Our test system setup was slightly updated to the new revision 3.3 version of Gigabyte's P965-DQ6 motherboard. The main difference is all solid capacitors rather than electrolyte capacitors of the original board and it does allow for higher FSB speeds and that is only going to help the Corsair memory aim higher.
We tested Corsair Dominator against the OCZ FlexXLC with both modules running at their highest memory speeds at default timings - that would mean 600MHz for the OCZ RAM and 627MHz for the Corsair RAM. We also did tests at 800MHz with SPD timings as well as 800MHz with the tightest timings we could find - that meant 4-4-4-15 for the OCZ RAM and 4-3-3-15 for the Corsair RAM.

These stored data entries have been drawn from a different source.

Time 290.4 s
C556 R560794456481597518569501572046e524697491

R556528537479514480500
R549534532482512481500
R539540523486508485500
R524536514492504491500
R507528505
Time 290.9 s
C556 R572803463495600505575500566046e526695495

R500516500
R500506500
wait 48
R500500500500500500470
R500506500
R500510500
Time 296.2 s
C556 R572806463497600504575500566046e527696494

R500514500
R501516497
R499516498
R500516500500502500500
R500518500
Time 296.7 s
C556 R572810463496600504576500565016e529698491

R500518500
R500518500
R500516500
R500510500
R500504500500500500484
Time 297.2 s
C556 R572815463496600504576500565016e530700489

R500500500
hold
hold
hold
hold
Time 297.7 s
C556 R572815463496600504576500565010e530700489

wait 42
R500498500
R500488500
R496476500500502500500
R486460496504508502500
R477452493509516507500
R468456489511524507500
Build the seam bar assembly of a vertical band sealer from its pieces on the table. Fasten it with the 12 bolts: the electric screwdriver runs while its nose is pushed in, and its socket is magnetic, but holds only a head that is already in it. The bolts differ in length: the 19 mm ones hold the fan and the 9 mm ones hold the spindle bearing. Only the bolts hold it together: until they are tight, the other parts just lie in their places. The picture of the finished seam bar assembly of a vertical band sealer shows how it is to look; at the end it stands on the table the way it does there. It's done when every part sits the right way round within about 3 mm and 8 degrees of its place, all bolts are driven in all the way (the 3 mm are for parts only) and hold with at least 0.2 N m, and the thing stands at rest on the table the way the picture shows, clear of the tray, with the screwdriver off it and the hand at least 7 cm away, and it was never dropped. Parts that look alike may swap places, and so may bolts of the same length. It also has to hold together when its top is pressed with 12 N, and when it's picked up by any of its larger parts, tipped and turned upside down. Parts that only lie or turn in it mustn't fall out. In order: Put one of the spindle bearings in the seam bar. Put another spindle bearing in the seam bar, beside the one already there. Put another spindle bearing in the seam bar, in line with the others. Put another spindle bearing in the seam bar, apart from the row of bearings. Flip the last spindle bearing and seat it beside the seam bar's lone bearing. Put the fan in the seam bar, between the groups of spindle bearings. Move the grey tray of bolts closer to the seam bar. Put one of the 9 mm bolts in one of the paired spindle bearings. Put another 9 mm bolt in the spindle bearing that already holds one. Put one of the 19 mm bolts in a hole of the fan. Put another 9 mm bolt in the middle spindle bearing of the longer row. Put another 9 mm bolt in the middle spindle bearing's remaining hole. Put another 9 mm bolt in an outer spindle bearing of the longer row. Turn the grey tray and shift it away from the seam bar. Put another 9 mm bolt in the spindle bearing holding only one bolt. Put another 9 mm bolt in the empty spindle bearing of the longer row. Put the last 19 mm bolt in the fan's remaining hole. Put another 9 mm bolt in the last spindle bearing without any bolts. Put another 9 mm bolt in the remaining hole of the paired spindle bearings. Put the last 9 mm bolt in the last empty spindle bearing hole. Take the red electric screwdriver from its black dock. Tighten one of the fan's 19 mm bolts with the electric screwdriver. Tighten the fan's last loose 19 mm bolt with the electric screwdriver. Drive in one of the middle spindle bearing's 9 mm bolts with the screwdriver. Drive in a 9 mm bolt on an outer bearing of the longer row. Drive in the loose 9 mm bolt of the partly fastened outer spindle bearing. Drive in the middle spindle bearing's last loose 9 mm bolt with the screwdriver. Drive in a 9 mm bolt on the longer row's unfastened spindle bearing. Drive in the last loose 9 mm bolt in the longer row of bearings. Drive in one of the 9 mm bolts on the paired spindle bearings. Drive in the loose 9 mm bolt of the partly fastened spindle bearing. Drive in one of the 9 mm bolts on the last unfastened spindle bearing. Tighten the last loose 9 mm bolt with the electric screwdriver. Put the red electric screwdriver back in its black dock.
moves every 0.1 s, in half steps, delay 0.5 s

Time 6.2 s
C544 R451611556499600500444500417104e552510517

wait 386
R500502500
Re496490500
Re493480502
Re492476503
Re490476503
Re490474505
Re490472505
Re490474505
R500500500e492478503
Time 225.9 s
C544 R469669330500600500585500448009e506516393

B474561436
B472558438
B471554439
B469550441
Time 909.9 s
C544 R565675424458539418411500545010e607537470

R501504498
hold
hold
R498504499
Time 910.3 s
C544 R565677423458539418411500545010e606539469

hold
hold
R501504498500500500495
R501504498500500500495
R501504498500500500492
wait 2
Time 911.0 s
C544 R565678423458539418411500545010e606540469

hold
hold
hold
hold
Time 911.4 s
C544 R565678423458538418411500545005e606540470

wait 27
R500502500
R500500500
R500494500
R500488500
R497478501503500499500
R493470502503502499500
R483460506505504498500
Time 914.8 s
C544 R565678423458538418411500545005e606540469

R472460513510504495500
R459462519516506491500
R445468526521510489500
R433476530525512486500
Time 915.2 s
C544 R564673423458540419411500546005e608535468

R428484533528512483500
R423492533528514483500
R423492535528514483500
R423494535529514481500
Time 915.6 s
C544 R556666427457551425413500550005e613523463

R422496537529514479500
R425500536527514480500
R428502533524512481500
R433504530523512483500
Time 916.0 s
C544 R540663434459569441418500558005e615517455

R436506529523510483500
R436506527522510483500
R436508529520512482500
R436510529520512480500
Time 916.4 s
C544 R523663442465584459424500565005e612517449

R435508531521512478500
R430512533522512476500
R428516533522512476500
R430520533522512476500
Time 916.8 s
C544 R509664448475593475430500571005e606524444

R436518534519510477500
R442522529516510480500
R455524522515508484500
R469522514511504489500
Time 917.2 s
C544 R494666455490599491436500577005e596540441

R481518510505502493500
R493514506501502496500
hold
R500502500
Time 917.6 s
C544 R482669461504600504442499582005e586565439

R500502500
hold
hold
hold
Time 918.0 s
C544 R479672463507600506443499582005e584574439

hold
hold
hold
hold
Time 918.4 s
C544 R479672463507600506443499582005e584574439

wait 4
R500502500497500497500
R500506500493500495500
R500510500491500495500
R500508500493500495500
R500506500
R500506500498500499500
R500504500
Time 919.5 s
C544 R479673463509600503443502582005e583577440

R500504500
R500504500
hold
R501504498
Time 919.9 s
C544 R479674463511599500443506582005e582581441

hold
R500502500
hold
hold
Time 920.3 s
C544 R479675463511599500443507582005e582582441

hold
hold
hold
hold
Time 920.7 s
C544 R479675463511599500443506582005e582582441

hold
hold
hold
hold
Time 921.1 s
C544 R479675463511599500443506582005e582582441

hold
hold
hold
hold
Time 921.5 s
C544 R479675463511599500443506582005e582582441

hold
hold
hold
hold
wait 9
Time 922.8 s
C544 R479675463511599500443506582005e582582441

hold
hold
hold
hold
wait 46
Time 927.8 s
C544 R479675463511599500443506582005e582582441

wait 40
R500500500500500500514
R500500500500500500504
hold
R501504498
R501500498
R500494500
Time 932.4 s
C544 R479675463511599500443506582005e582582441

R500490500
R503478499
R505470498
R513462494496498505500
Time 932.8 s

Let's get started and see what all these testing numbers mean when it comes to overall performance of the system.
EVEREST Ultimate Edition
Version and / or Patch Used: 2006
Developer Homepage: http://www.lavalys.com
Product Homepage: http://www.lavalys.com

EVEREST Ultimate Edition is an industry leading system diagnostics and benchmarking solution for enthusiasts PC users, based on the award-winning EVEREST Technology. During system optimizations and tweaking it provides essential system and overclock information, advanced hardware monitoring and diagnostics capabilities to check the effects of the applied settings. CPU, FPU and memory benchmarks are available to measure the actual system performance and compare it to previous states or other systems.




At stock speeds OCZ and Corsair are tied across the board thanks to the same timing results. Its not till we start to play around we see that OCZ falls to the back thanks to a tighter timing setting at 800MHz from the Corsair RAM as well as an overall higher bandwidth.